OWOSSO, Mich. — An anti-abortion activist gunned down in a drive-by shooting was praised Wednesday as an unwavering worker for his cause, even if some people didn't agree with his approach of holding a sign depicting a dead fetus.
More than 250 people, including family, friends and other activists, gathered at an Owosso football field to remember James Pouillon, who was shot last week while holding his sign at one of his usual spots across the street from the school.
"You may not have agreed with his tactics or his methods. But you could not — not — miss his commitment or his passion," pastor David Knox of Abba's House, a local church, told those gathered at Willman Field. "Jim shouted to the world what he was living for."
Pouillon was the first of two people shot and killed Friday by 33-year-old trucker Harlan Drake, prosecutors said. Drake found Pouillon's methods irritating, especially when he'd protest near the high school, police said.
Drake is charged with first-degree murder in the deaths of Pouillon, 63, and 61-year-old gravel company owner Mike Fuoss. Drake's family says he suffers from depression and was having trouble with his medicine.
Some of those who attended Wednesday's service here about 70 miles northwest of Detroit wore shirts emblazoned with anti-abortion messages.
The service was held at the stadium to accommodate the crowd, a decision some residents criticized. The school district said it allowed the field to be used out of compassion for Pouillon's family and was not an endorsement of his views.
Mourners honor victim
Matthew Trewhella, 49, and his wife Clara drove six hours from Milwaukee with nine of their 11 children. He last saw Pouillon in August at an abortion protest at the Woodward Dream Cruise, a popular event near Detroit that celebrates car culture.

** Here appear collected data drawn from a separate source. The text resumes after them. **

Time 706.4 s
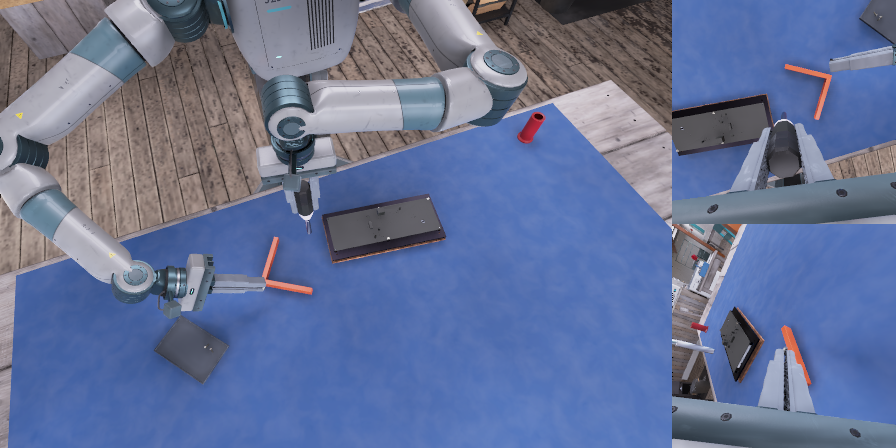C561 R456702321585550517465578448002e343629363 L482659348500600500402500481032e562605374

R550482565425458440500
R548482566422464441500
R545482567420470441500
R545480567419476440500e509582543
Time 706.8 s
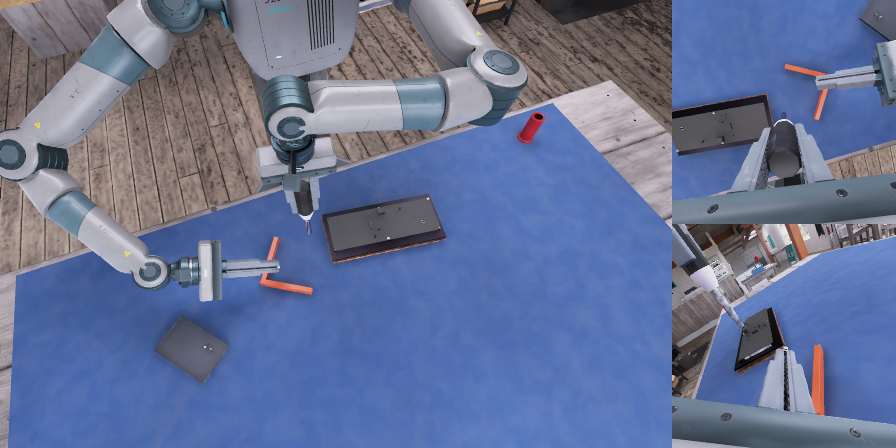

"If every town had a Jim Pouillon in it, like Owosso did, abortion would be illegal," Trewhella said. "Most people play bingo at his age, but here he was using an oxygen tank and speaking for the unborn."
Officers from Owosso, the county sheriff's office and state police stood watch but there were no disturbances. Three trucks with anti-abortion messages and photos moved through the streets surrounding the stadium.
For more than 20 years, Pouillon protested outside schools, City Hall, the library and even the athletic field where he was remembered. The Vietnam veteran's activism began in 1988 when he traveled to Atlanta to protest abortion, his daughter, Mary Jo Pouillon, said before the service.
Asking for forgiveness
Mary Jo Pouillon said she harbors no ill will toward Drake.
"He needs Jesus just like I do," she said. Her father's body was cremated earlier this week.
Pastor Elmer Cox, of Church in the City in Lansing, began the service with a prayer, asking that the alleged gunman, Harlan Drake, "be forgiven for what he has done."
Some of those who attended the service later gathered outside a Planned Parenthood clinic in Owosso, holding up the types of signs that made Pouillon well-known here. The clinic does not perform abortions but it refers people to clinics that do.
"Peaceful protest is a hallmark of democracy, and violence should always be rejected regardless of political or social motivation at any time or location, and especially near a school," Lori Lamerand, president of Planned Parenthood of East Central Michigan, said of Pouillon's death.